Microsoft has put a huge amount of work into building hundreds of sample apps for us developers who are working in on Windows Store Apps (Applications that can be downloaded from the Windows 8 Store).  Microsoft tried very hard to cover all the capabilities with good solid examples.  Unfortunately, many of the apps are incomplete in many ways.  I actually doubt if any of them would actually make it through the store certification process.

The area I am going to talk about now is how to take one of the Windows Store Apps (The Windows Blog Reader) and add design time support so that when you are looking at a XAML page in Visual Studio or Blend, it shows what it actually looks like instead of a blank screen.

Here is a zip file that was on msdn as of the writing of this blog post:

And here is what the page ItemsPage.xaml looks like in the designer (or Blend for that matter).

image

 

 

Adding Design Time Support

In order to add design time support, we need to first create a new class to replace the current FeedData class that currently reads actual feeds to get it’s information.  The file FeedData.cs is the one we want to work on.  We are going to hugely simplify it.  It will not have any async tasks, it will not have an ObservableCollection of Feeds, it will just be a simple POCO (plain old c# object).

Here are the steps:

  1. Copy FeedData.cs to FeedDataDesignTime.cs
  2. In FeedData.cs, make Items updatable with a setter
  3. In ItemsPage.xaml, add a new source tag prefixed by d: which means it will be ignored at runtime (add to CollectionsViewSource section)
  4. To App.xaml, add another local resource FeedDataSourceDesignTime
  5. Fill in the code for FeedDataDesignTime.cs to be very simple

 

That’s it! you should not see the following when navigate to the ItemsPage.xaml in Visual Studio.  Notice the grid is showing with your sample data.

 

image

 

Step By Step Details

Step 1and step 2 are self explanatory.

Step 3 basically change your CollectionViewSource to include a namespace (d) which will not be compiled because of the ignore statement in the xaml header.  Your full CollectionViewSource now looks like the following.  Notice it has two Source attributes.  One that gets used at design time (the new one) and the original that has not changed which gets used at run time.

<CollectionViewSource
    x:Name="itemsViewSource"
    d:Source="{Binding Feeds, Source={d:DesignInstance Type=local:FeedDataSourceDesignTime, IsDesignTimeCreatable=True}}"
    Source="{Binding Items}"/>

Step 4 basically is to create a static in the main app class called FeedDataSourceDesignTime as follows.  It also defines a key so we can reference that from our c# code.  The reason we do this is so that this can be easily accessed from both c# and the xaml code itself (that is, declaring FeedDataSourceDesignTime declaratively in xml).
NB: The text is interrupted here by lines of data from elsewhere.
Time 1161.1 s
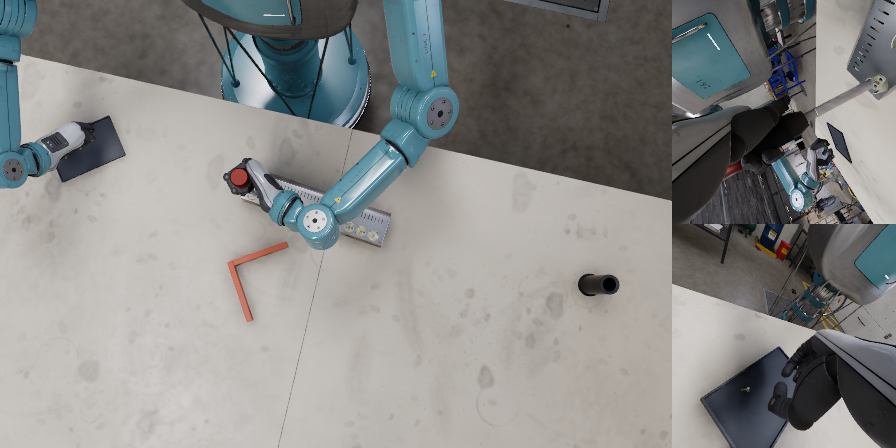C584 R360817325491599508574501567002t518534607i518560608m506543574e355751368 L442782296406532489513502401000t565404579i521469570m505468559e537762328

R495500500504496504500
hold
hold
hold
Step 5 is replacing the class FeedData.cs with FeedDataSourceDesignTime.cs make the data for the sample come from a local static array rather than making an async web call.  It’s about 100 lines of code and I don’t want to paste it all here.  It is in the root of the project attached below.  To give you an idea of what it looks like, I’m pasting a piece of the class below.

namespace WindowsBlogReader
{
    public class FeedDataSourceDesignTime
    {
        public List<FeedData> Feeds { get; set; }

        public FeedDataSourceDesignTime()
        {
            Feeds = new List<FeedData>();
            DateTime dt = DateTime.Now;
            var feedDatas = new List<FeedData>
              {
                new FeedData
                 {
                   Description = "description1",
                   PubDate = dt.Subtract(new TimeSpan(1, 1, 1)),
                   Title = "title1",
                   Items = new List<FeedItem>...

 

 

 

The Modified Visual Studio 2012 Project

Below is a link to the VS Project file with the above changes done.  It also includes the full FeedDataSourceDesignTime class which you will of course need to write yourself for any project.  Give it a try!
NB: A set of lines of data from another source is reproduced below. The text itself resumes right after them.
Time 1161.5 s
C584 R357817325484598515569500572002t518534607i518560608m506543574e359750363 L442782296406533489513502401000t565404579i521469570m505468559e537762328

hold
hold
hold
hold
Download it and give it a try!  When you actually run it, if any of the blog links are down, the await hangs forever so you might want to run it in the debugger to make sure all the links are good (and find the bad ones).

 

Stumbling Blocks

It’s really hard to figure out what is wrong if your data initialization code in your FeedDataSourceDesignTime.cs data creation is wrong.  For example, I had created a uri as “new Uri(“peter.jpg”); and it took me about 2 hours to figure out that was the problem.  I need a FQDN in front of the the name.  A also at one point had forgotten to new up my List in the constructor of that class and I kept seeing “object null” violation which as happening when I was trying to do an AddRange to the List.  Correct error, but practically impossible to figure out.

 

HTH’s!

About Peter Kellner

Peter is a software professional specializing in mobile and web technologies. He has also been a Microsoft MVP since 2007. In addition, he's a multi-course video author at Pluralsight. To read more about Peter Kellner and his experience click here. For information about how Peter Kellner might be able to help you with your project click here.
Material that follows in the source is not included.